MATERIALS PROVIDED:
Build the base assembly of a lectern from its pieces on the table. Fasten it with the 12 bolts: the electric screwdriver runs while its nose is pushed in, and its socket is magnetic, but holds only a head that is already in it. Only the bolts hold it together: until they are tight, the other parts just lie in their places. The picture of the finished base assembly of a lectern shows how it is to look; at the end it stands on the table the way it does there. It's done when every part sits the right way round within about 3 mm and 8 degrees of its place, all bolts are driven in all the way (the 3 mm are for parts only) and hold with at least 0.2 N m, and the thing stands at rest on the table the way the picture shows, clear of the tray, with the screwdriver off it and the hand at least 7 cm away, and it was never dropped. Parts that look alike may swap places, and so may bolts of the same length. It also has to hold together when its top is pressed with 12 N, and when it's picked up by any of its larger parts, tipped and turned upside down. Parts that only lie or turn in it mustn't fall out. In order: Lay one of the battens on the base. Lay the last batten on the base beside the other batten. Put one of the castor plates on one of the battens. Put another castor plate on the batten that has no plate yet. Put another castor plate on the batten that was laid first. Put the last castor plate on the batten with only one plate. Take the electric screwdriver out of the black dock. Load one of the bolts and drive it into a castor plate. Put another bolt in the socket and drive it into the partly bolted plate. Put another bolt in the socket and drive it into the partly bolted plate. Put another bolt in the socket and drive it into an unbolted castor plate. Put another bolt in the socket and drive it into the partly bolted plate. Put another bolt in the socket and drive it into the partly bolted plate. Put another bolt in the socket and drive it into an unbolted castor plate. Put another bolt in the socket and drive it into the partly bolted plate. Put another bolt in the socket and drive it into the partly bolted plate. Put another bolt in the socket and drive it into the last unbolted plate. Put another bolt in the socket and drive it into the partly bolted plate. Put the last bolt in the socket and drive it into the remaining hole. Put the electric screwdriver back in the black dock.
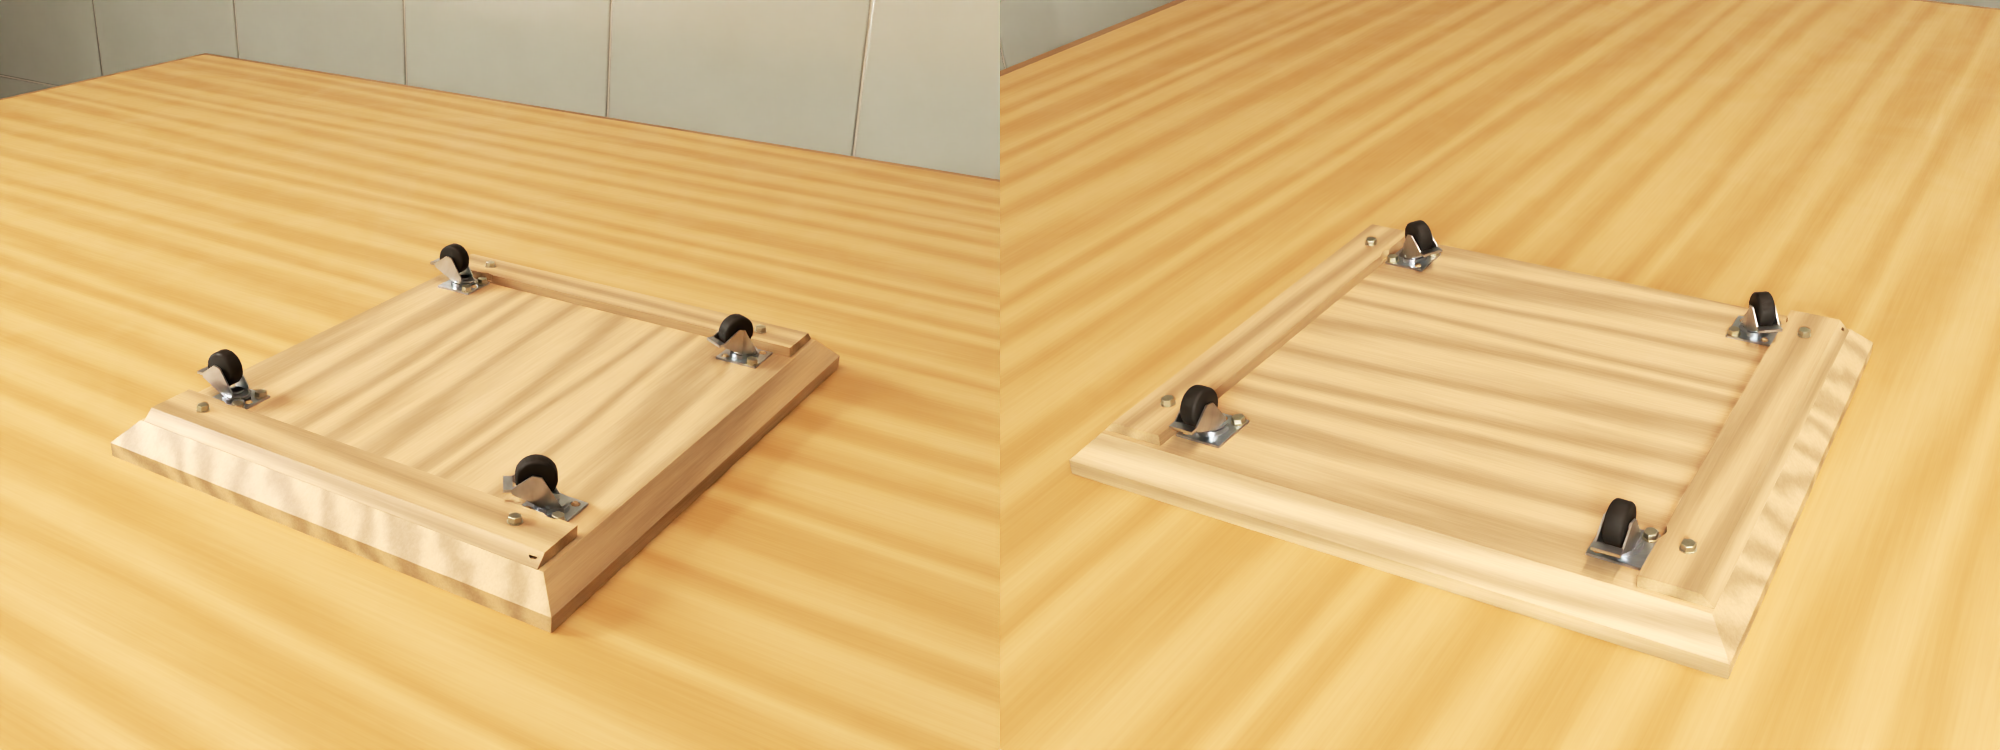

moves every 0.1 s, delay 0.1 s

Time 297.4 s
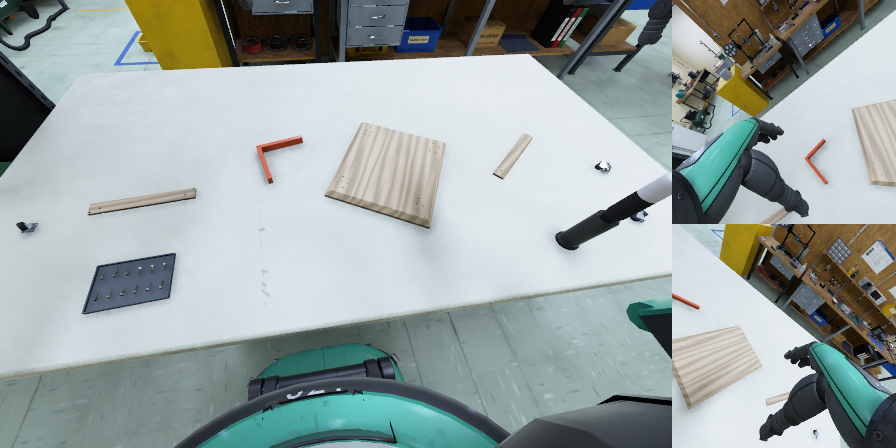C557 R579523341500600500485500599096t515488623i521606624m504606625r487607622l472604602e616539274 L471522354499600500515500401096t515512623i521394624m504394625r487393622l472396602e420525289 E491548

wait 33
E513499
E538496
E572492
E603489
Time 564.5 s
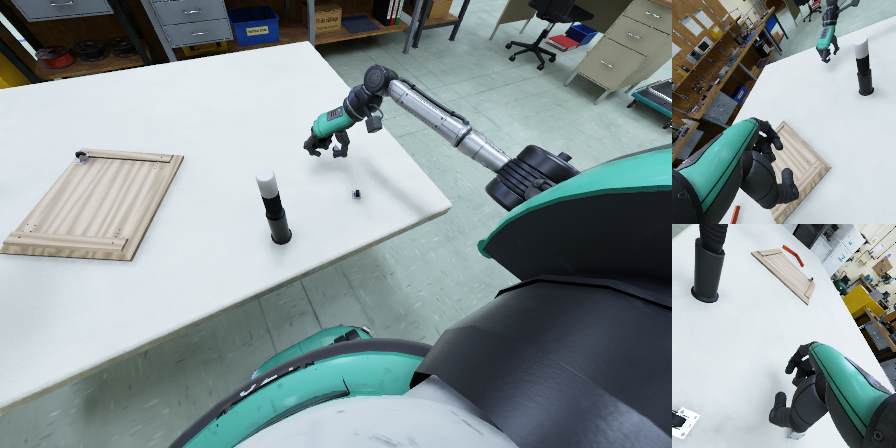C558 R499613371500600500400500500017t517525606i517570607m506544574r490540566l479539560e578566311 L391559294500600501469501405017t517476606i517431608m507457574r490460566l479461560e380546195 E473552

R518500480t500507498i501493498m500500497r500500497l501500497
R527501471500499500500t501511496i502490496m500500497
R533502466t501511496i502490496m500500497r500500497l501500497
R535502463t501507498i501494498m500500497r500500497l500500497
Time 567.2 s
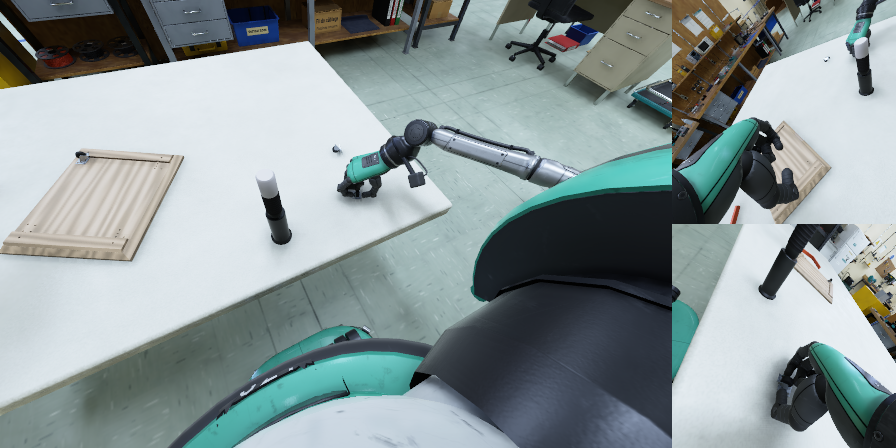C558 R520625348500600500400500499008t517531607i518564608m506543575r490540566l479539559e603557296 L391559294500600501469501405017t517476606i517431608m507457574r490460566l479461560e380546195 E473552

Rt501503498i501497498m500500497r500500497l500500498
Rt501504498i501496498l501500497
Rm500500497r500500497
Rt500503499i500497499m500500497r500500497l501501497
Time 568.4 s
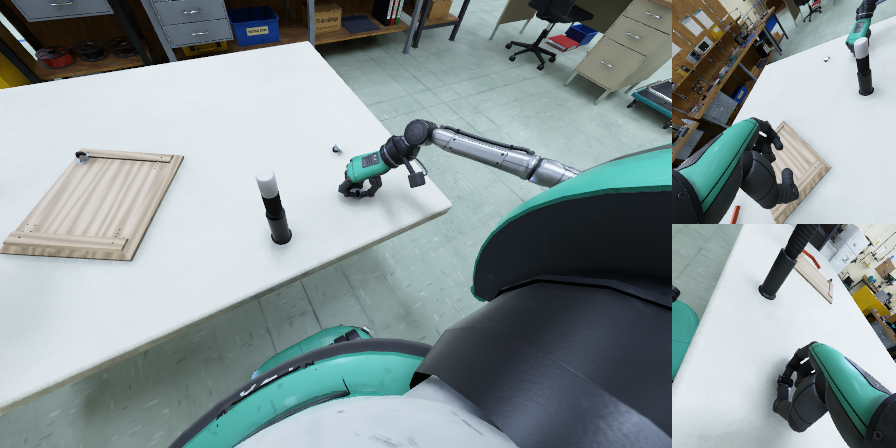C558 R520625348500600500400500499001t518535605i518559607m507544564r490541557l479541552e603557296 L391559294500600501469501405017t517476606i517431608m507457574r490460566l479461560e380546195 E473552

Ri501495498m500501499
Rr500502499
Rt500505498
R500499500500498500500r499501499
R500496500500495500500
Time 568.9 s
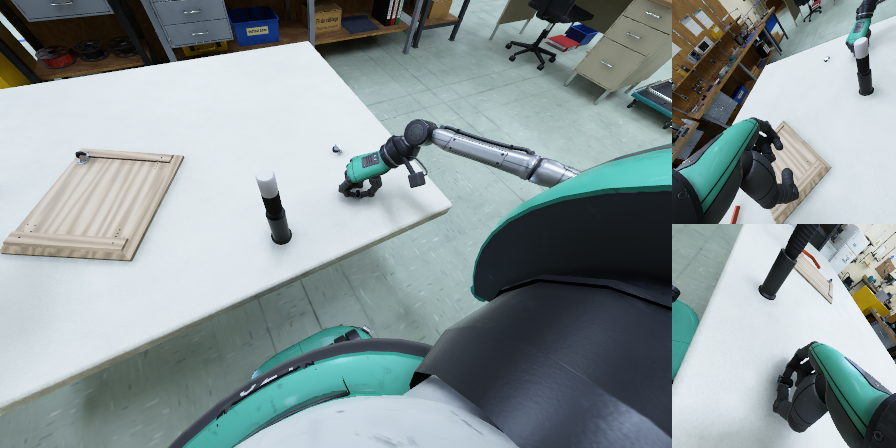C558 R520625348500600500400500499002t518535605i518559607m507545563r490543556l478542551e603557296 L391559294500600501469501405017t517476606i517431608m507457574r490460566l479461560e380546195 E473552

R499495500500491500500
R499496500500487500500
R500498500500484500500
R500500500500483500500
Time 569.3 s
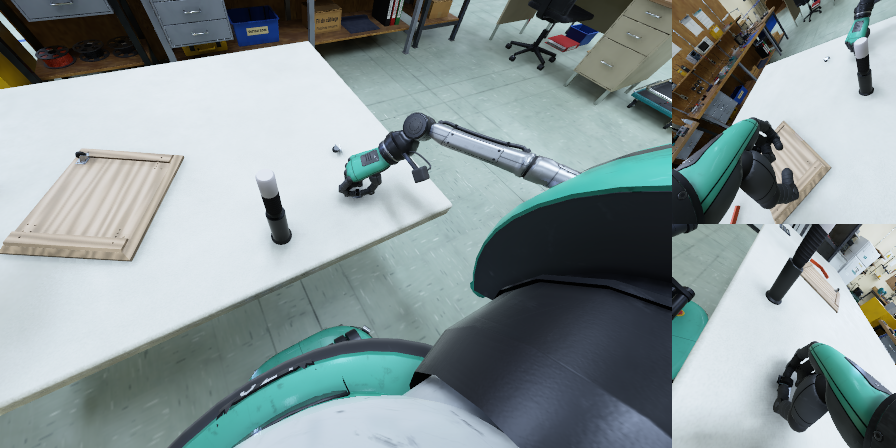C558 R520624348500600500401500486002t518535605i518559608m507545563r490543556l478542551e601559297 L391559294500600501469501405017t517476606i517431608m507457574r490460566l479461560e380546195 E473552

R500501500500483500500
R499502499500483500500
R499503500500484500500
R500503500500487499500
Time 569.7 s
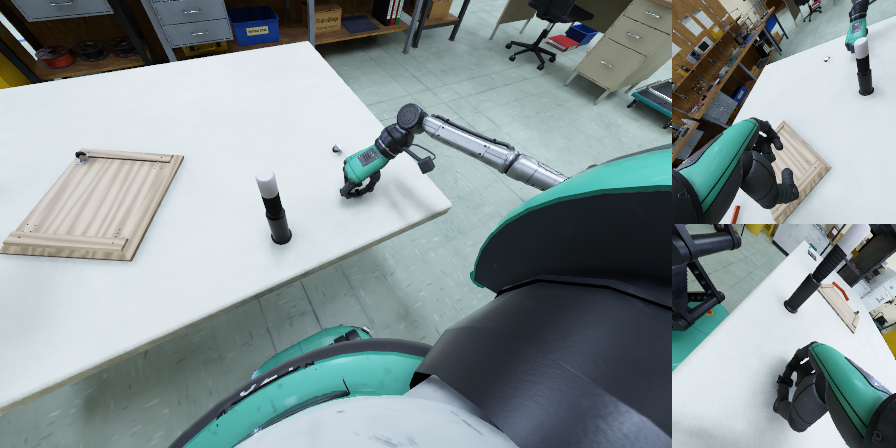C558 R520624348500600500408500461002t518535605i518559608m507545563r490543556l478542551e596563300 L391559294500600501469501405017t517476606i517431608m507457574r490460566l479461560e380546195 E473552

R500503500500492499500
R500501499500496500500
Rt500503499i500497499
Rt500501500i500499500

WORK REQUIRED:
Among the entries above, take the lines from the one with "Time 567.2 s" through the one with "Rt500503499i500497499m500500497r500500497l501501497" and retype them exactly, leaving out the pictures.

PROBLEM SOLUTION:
Time 567.2 s
C558 R520625348500600500400500499008t517531607i518564608m506543575r490540566l479539559e603557296 L391559294500600501469501405017t517476606i517431608m507457574r490460566l479461560e380546195 E473552

Rt501503498i501497498m500500497r500500497l500500498
Rt501504498i501496498l501500497
Rm500500497r500500497
Rt500503499i500497499m500500497r500500497l501501497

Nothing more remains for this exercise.